Tyshawn and Tyanna

Robertson Family

Sixteen-year-old twins Tyshawn and Tyanna, left, were adopted by their brother Tyson Robertson, who is raising them with help from Asia Gray-Battle, right.

Brotherly LoveSummer 2014 Spotlight |

Tyson Robertson and Asia Battle-Gray were our Foster Parents of the Quarter (4th Quarter, 2014). The recognition goes to foster parents who go above and beyond expectations.

Tyson Robertson grew up quickly as the oldest son of a single parent addicted to drugs. He didn’t have much of a childhood, though he didn’t realize it at the time. He lived occasionally in homeless shelters and constantly in the presence of drugs. At age 7, he learned to cook for himself and a brother, three years younger. When he was 12, twin siblings were born into his family and he became their stand-in parent, feeding them, watching them and diapering them for days at a time alone.
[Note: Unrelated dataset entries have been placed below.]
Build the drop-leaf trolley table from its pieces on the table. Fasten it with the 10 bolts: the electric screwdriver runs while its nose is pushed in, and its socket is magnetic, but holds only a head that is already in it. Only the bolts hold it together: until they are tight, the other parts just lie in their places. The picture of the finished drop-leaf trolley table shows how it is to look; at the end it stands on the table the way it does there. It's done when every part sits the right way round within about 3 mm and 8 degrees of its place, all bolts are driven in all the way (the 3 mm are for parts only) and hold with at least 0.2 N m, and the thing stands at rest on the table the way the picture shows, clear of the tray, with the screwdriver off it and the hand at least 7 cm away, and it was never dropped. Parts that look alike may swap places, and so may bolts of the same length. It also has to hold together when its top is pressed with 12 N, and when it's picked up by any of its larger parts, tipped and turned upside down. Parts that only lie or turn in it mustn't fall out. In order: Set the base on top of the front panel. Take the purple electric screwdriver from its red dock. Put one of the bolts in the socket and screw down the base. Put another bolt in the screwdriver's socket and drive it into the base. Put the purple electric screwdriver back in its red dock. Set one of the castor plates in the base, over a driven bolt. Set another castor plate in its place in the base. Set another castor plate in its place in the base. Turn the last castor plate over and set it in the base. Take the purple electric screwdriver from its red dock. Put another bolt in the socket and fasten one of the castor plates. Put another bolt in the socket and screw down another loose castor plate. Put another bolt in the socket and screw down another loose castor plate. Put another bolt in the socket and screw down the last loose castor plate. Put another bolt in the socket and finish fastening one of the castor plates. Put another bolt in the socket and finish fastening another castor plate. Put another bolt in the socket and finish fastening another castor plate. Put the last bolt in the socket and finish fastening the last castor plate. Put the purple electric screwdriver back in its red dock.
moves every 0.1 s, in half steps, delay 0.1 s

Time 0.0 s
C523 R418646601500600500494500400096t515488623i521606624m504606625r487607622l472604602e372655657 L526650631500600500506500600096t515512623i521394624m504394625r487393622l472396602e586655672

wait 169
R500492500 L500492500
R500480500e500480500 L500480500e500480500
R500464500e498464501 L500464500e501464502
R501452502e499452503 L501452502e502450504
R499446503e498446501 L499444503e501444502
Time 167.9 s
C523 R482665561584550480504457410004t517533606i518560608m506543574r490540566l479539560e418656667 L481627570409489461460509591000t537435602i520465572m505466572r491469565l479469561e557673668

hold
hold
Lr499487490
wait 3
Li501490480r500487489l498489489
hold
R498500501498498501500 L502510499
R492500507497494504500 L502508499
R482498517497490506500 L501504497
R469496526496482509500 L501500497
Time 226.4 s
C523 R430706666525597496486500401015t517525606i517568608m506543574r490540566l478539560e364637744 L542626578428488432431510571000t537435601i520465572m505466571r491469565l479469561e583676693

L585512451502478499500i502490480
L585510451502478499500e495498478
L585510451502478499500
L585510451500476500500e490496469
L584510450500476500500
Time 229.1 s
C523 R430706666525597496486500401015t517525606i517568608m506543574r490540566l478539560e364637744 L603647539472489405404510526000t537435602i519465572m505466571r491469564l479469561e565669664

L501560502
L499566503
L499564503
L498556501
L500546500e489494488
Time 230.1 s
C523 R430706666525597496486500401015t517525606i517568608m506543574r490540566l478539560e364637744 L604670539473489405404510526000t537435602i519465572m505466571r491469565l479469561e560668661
Tyson stayed out of trouble through it all, got good grades and vowed to be different than his mother. At age 28, he’s made good on that vow. He’s got a college degree and a full-time job in security at Red Hat, and he’s raising the twins, 16-year-olds Tyshawn and Tyanna, whom he’d cared for as a youngster. He adopted his siblings on March 4, and he’s in the process now of adopting another brother who is 7 and living in foster care.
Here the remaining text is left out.